The Politics of Inequality – DLP Annual Conference 2015


Photo credit: DLP
Photo credit: DLP

On Thursday 12 February, the Development Leadership Programme (DLP) held its 2015 Annual Conference on the theme of the politics of inequality, at the University of Birmingham. I presented parts of my doctoral research as a panelist in the session on “Inequality and Political Settlements”.

With a resurgence in academic, policy and media interest in inequalities and the implications for economic prosperity and political stability of societies, the conference explored these questions: How does politics create or maintain inequalities, and which inequalities, and why? Who are the actors, what are the social structures involved? How do power, norms and ideas sustain inequalities? What is the role of leadership in perpetuating or alleviating inequalities?

Presentations ranged from keynote by Professor Frances Stewart from the Oxford Department of International Development (ODID) on horizontal inequalities, to Oxfam’s Duncan Green’s recommendation for “more history” and “less math” in understanding development. There were country-specific discussions on Brazil, Rwanda, Honduras and Nigeria among others.

The full conference programme and slides are available on the DLP website.

Alina Rocha-Menocal Senior Research Fellow at DLP on secondment from the Overseas Development Institute (ODI) had this to say in her blog post:

The conference helped to crystallise that tackling inequality is not simply about “getting policies right” from a technical perspective, but about identifying policies that are politically viable given a particular context, and seeking to align interests and incentives in more progressive directions. A mixture of different institutional, agency, structural, and economic factors have been essential in facilitating more equitable and inclusive development across time and place. Here are my main takeaways from the day.

In Duncan Green’s – Strategic Advisor for Oxfam GB – take on the conference, he says:

The historical narrative we currently use to discuss what to do about inequality is limited and Northern – the New Deal in the US and the origins of the UK welfare state are far too prominent, perhaps with recent improvements in Brazil lobbed in. But a quick scan of the numbers shows that there are many more episodes of redistribution to look at (see table for some other candidates).

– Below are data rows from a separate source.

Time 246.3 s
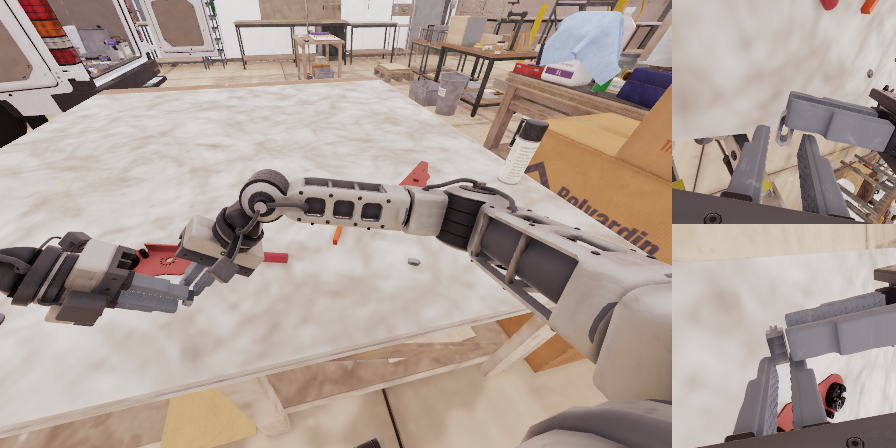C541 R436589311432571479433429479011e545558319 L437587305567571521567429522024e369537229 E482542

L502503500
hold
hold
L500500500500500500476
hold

But as well as looking at the policies involved, we want to go one step further. What were the politics that meant that these countries, at these moments, started to tackle inequality? And what were the politics that led to the end of those efforts?

David Hudson Senior Lecturer in Political Economy in the Department of Political Science at University College London (UCL) says:

It would be flat wrong to claim that inequality has been kept off the agenda. We may have reservations or grumbles about how seriously inequality is taken: the relative prioritisation of growth, poverty and inequality; which type of inequality we should be most concerned with (wealth, income, gender, rights, access); how much inequality is ‘okay’; or the role of private enterprise in closing or increasing gaps, to list just a few. Even so, fromPiketty to the Palma, from the proposed SDG Goal 10 to Oxfam’s 1 percent, the debate is vigorous.

But – and this is the theme of the conference – I do think most discussions have either been technical and economic, or focused on policies and on outcomes. They have not been genuinely about politics – in the sense ofpolitics as a process, the play of power, and deliberation over desired but contested visions of the good society.

The interesting thing about inequality – as opposed to the more far-fetched fantasies of, say, inclusive growth or sustainable development, where all good things come together in a harmonious win-win – is that it forces us to make much harder distributional decisions.

Tackling inequality is not just growing the pie for everyone; it’s about reallocating the slices. And this requires, dare I say, agency. It requires conscious deliberation by people – individually and collectively – to make sense of the social and political context they inhabit.

They then have to adopt, adapt or challenge existing social norms and power relations in a strategic attempt to realise these intentions. Those intentions may or may not be developmental. But that’s politics. And there are losers as well as winners.

Most measurement discussions tend to be technical ones, yet how we measure inequality, and the inequality of what, are of course deeply political issues. Happily, Alex Cobham will be addressing precisely this issue with his paper ‘Uncounted: Post-2015 and the politics of measurement’.

And in a similar way, the anti-politics machine haunts discussion of policies too. In addition to the technical concerns about impact and effectiveness, different policies clearly raise normative questions about the relative distribution of benefits and losses. Professor Stewart’s lecture will address precisely this.

Generally, it was good to be back in my former university, the University of Birmingham. It was even more exciting to be part of this network laying the groundwork for an issue whose importance, the global development community is now seriously engaging with, understanding the politics and the power structures underlining development policies.